Le Grand Soir Info
Irak, Iran : le ralliement des régimes
arabes « modérés » au plan Bush
Saïd Mestiri
Kalima
Tunisie, 20 janvier 2007.
Parmi les
conditions jugées fortement souhaitables à Washington pour
assurer le succès du nouveau plan Bush, figure le ralliement,
sinon la participation effective des régimes arabes dits modérés
à sa réalisation. On peut considérer que c’est désormais un
fait acquis. A la suite du dernier périple de Condolezza Rice au
Moyen-Orient, on a vu l’Arabie Saoudite, l’Egypte, la Jordanie
et les monarchies du Golfe proclamer, tour à tour, leur
disposition à aider politiquement, financièrement et même
militairement le gouvernement « légitime et démocratique »
de l’Irak à assurer la stabilisation et la sécurisation du
pays des deux fleuves et à préserver son intégrité
territoriale.
Dans son
discours de présentation du nouveau plan, le 10/1/2007 à la
Maison-Blanche, le Président Bush, allant à l’encontre de
l’opinion américaine et de la majorité au Congrès, n’a pas
cru devoir tirer du fiasco irakien les mêmes conclusions que le
rapport Baker-Hamilton. L’ouverture d’un dialogue politique
avec Téhéran et Damas, recommandée par les deux vétérans de
la diplomatie américaine, serait pour lui un signe de faiblesse.
Sa ligne est à la fermeté voire à la confrontation. En 2001,
c’était l’Afghanistan first, en2003 ce
fut l’Irak first et maintenant c’est l’Iran
first : renforts navals au Golfe, dotation de missiles et
anti-missiles Patriot, impatiences israéliennes et offensive médiatique.
A l’adresse
des membres du gouvernement irakien de Nouri al Maliki et de la
caste politique qui le soutient, la menace est précise :
l’affectation du contingent supplémentaire des 24 000 G’Is
est leur dernière chance de survie. C.Rice leur a même fixé à
six mois ce dernier sursis, (ce dont d’ailleurs Maliki aurait
pris ombrage et exhalé sa mauvaise humeur dans une récente
interview au Times).
En direction
de ses partenaires arabes « modérés »,
l’incitation de Bush n’en était pas moins suffisamment claire
et impérieuse, il a déclaré :
« Nous allons employer toutes les ressources
de la diplomatie américaine pour susciter un soutien à l’Irak
à travers tout le Moyen-Orient.
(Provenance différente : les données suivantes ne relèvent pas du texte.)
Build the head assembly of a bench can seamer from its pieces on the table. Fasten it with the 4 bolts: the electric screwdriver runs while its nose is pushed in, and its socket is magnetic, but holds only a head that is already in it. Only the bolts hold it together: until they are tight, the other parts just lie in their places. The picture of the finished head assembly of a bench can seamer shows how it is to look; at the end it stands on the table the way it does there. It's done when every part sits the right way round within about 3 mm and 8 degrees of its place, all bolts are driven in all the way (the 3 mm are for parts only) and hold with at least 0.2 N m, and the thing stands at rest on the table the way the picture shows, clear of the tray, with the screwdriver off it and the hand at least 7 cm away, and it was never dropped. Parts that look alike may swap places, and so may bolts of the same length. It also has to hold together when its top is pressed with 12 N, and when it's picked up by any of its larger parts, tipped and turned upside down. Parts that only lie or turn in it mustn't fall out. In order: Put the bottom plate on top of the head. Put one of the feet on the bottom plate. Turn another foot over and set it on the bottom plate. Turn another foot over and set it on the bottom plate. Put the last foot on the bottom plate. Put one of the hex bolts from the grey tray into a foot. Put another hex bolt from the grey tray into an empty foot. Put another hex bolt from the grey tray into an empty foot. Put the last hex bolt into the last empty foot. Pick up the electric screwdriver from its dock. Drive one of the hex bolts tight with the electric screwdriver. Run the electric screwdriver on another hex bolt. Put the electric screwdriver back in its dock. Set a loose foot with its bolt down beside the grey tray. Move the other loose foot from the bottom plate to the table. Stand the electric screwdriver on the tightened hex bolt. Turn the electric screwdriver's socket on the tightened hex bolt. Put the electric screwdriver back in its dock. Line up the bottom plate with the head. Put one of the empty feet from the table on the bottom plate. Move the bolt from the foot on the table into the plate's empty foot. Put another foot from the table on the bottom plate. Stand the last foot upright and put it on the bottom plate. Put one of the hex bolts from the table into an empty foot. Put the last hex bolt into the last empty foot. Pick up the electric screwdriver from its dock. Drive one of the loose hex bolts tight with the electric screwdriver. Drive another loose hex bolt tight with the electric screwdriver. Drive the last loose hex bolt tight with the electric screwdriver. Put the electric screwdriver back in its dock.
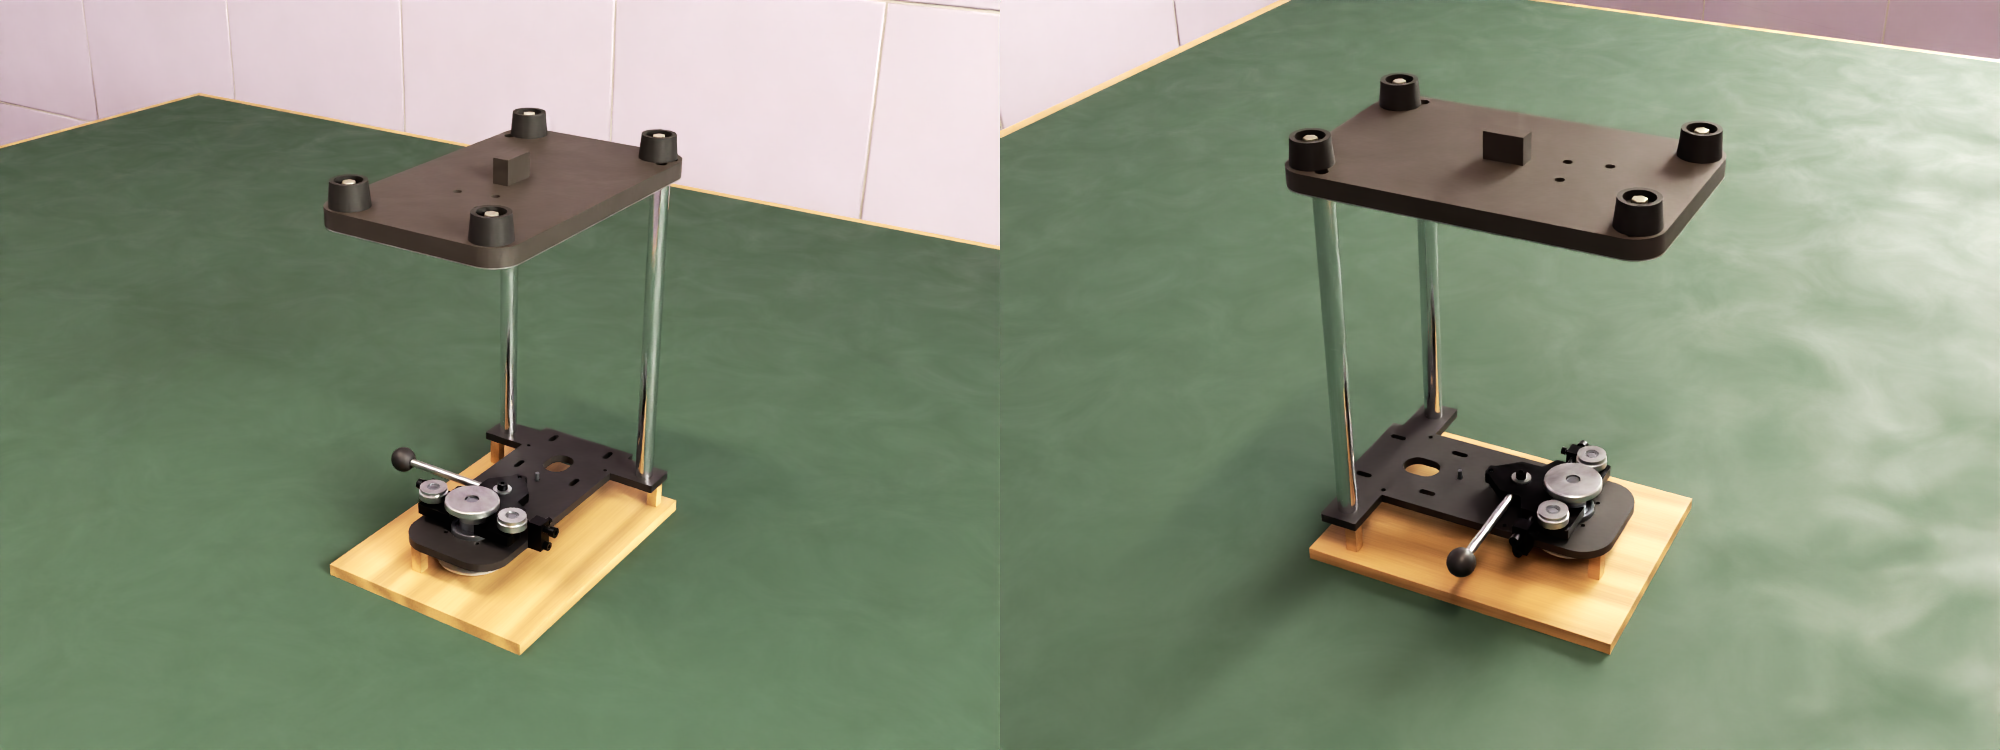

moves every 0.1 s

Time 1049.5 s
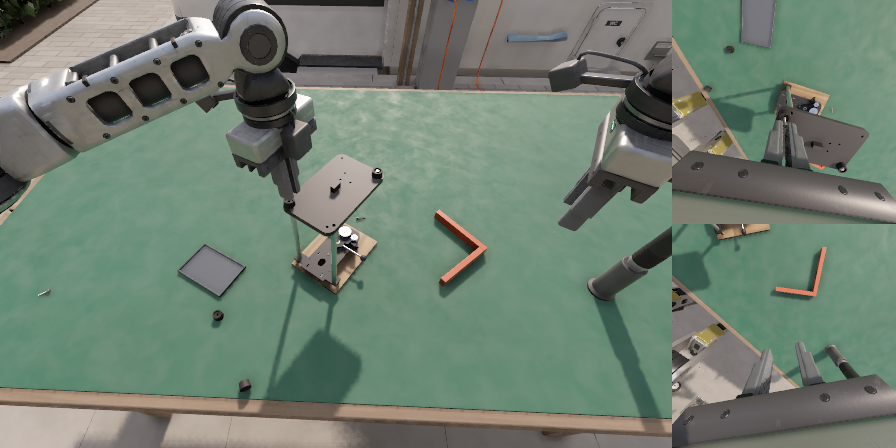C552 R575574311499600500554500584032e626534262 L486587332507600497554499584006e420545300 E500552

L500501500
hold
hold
Des pays comme l’Arabie
Saoudite, l’Egypte, la Jordanie, les Etats du Golfe doivent
comprendre qu’une défaite américaine en Irak ferait naître un
nouveau sanctuaire pour les extrémistes et une
menace stratégique pour leur survie ».
En fait point
n’était besoin de hausser le ton, ni d’appuyer sur la menace.
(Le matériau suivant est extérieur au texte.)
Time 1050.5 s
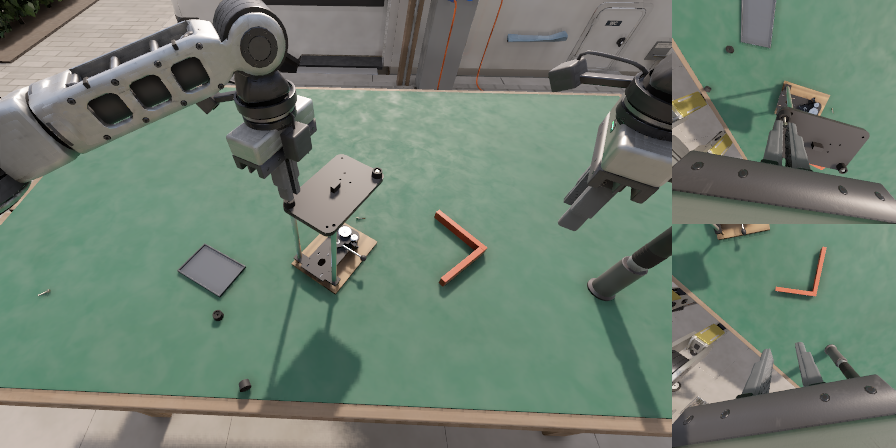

On vivait plutôt sur l’impression qu’en l’occurrence,
« il prêchait à des convertis », puisque déjà, dès
la
publication du Rapport Baker-Hamilton, le 7 décembre 2006,
les tenants de ces régimes, spontanément ou après incitation
(cf. voyage Dick Cheney en décembre en Arabie Saoudite) s’étaient
mobilisés pour le dénoncer. L’un avait parcouru les capitales
européennes pour le « démolir », l’accusant
d’amplifier le chaos dans une contrée déjà éprouvée,
l’autre ameutant la communauté de ses voisins sur la menace
d’encerclement Chiite et le troisième enfin attirant
l’attention sur le danger encouru par tous ses homologues, en
cas de désengagement des troupes américaines de la région. Et
pourtant ce Rapport Baker-Hamilton avait placé le conflit israélo-palestinien
et israélo-arabe à sa vraie place, au cœur des
problèmes du Moyen-orient et l’avait intimement lié à la
situation en Irak. (Il avait entre-autre stipulé de revenir aux
frontières de 1967, préconisé le retour des réfugiés
palestiniens et notamment recommandé la tenue d’une conférence
internationale).
Que les Israéliens
se soient donc attaqués d’emblée aux principales dispositions
du rapport Baker-Hamilton et qu’ils se soient ralliés avec
l’empressement que l’on sait au plan Bush, alimentant de
surcroît l’escalade anti-iranienne, cela est dans l’ordre
logique des choses ; mais cela nous conduit à nous demander
à quels mobiles logiques ont obéi les Etats arabes dits modérés
(huit selon les dernières informations) pour aller les rejoindre
dans la même démarche.
Alors que
l’ensemble de la communauté internationale déploie des efforts
méritoires pour juguler les risques d’un nouveau conflit, alors
que la grande majorité de l’opinion américaine et du Congrès
des Etats-Unis s’évertue à limiter les velléités guerrières
de leur Président, on assiste au niveau de ces dirigeants arabes
« modérés » à une amplification outrancière du
danger chiite et à une levée des inquiétudes. Faudra-t-il donc
croire avec eux et selon le discours précité que la survie des régimes
qu’ils défendent, ne pourra tenir à l’avenir qu’au prix
d’un nouveau conflit dont nul ne pourra prévoir les développements ?
On savait
jusqu’à présent que cette survie tenait en très grande partie
à une politique sécuritaire coercitive et stricte, théoriquement
« antiterroriste ». La grande astuce était de la
modeler savamment et de l’adapter à l’usage, de façon à écarter
toute réforme démocratique sérieuse et à éliminer toute
opposition.
Il faut espérer
que les graves dangers que vit actuellement le Moyen-Orient seront
à même d’inciter ces dirigeants dits « modérés »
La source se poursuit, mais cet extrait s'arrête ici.